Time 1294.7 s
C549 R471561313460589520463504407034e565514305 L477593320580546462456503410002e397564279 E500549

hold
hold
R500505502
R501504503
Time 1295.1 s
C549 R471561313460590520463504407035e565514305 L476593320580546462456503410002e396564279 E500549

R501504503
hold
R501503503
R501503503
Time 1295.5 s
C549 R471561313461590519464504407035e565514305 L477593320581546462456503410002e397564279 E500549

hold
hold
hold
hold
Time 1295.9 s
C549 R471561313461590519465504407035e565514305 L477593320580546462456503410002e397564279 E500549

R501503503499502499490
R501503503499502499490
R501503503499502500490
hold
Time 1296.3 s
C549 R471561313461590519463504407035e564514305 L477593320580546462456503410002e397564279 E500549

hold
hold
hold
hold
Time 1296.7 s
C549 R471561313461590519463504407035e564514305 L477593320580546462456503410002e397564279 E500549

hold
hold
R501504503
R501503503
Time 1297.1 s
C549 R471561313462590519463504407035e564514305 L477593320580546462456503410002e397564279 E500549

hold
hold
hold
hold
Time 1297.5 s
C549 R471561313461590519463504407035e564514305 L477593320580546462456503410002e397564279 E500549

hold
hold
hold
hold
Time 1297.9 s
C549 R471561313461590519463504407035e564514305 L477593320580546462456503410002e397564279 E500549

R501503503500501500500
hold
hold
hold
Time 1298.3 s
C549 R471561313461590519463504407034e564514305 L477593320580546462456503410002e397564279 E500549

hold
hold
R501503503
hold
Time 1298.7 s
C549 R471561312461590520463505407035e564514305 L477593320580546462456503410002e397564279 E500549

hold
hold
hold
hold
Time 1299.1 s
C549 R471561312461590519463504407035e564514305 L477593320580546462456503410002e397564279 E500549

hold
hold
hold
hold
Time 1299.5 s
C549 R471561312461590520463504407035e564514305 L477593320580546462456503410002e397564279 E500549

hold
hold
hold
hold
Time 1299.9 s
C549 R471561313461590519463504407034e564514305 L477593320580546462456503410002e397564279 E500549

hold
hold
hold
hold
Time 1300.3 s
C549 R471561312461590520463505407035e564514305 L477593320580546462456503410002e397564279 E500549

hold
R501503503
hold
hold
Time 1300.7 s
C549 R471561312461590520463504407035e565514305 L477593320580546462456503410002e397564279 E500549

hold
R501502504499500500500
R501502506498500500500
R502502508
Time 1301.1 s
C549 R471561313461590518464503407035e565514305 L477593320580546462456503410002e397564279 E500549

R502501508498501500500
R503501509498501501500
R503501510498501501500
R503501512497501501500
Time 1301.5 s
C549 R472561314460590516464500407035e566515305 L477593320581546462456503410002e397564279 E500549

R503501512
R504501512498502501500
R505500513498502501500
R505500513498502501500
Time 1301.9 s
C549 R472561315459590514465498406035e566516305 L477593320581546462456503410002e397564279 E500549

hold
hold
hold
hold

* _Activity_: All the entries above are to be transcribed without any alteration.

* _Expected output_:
Time 1294.7 s
C549 R471561313460589520463504407034e565514305 L477593320580546462456503410002e397564279 E500549

hold
hold
R500505502
R501504503
Time 1295.1 s
C549 R471561313460590520463504407035e565514305 L476593320580546462456503410002e396564279 E500549

R501504503
hold
R501503503
R501503503
Time 1295.5 s
C549 R471561313461590519464504407035e565514305 L477593320581546462456503410002e397564279 E500549

hold
hold
hold
hold
Time 1295.9 s
C549 R471561313461590519465504407035e565514305 L477593320580546462456503410002e397564279 E500549

R501503503499502499490
R501503503499502499490
R501503503499502500490
hold
Time 1296.3 s
C549 R471561313461590519463504407035e564514305 L477593320580546462456503410002e397564279 E500549

hold
hold
hold
hold
Time 1296.7 s
C549 R471561313461590519463504407035e564514305 L477593320580546462456503410002e397564279 E500549

hold
hold
R501504503
R501503503
Time 1297.1 s
C549 R471561313462590519463504407035e564514305 L477593320580546462456503410002e397564279 E500549

hold
hold
hold
hold
Time 1297.5 s
C549 R471561313461590519463504407035e564514305 L477593320580546462456503410002e397564279 E500549

hold
hold
hold
hold
Time 1297.9 s
C549 R471561313461590519463504407035e564514305 L477593320580546462456503410002e397564279 E500549

R501503503500501500500
hold
hold
hold
Time 1298.3 s
C549 R471561313461590519463504407034e564514305 L477593320580546462456503410002e397564279 E500549

hold
hold
R501503503
hold
Time 1298.7 s
C549 R471561312461590520463505407035e564514305 L477593320580546462456503410002e397564279 E500549

hold
hold
hold
hold
Time 1299.1 s
C549 R471561312461590519463504407035e564514305 L477593320580546462456503410002e397564279 E500549

hold
hold
hold
hold
Time 1299.5 s
C549 R471561312461590520463504407035e564514305 L477593320580546462456503410002e397564279 E500549

hold
hold
hold
hold
Time 1299.9 s
C549 R471561313461590519463504407034e564514305 L477593320580546462456503410002e397564279 E500549

hold
hold
hold
hold
Time 1300.3 s
C549 R471561312461590520463505407035e564514305 L477593320580546462456503410002e397564279 E500549

hold
R501503503
hold
hold
Time 1300.7 s
C549 R471561312461590520463504407035e565514305 L477593320580546462456503410002e397564279 E500549

hold
R501502504499500500500
R501502506498500500500
R502502508
Time 1301.1 s
C549 R471561313461590518464503407035e565514305 L477593320580546462456503410002e397564279 E500549

R502501508498501500500
R503501509498501501500
R503501510498501501500
R503501512497501501500
Time 1301.5 s
C549 R472561314460590516464500407035e566515305 L477593320581546462456503410002e397564279 E500549

R503501512
R504501512498502501500
R505500513498502501500
R505500513498502501500
Time 1301.9 s
C549 R472561315459590514465498406035e566516305 L477593320581546462456503410002e397564279 E500549

hold
hold
hold
hold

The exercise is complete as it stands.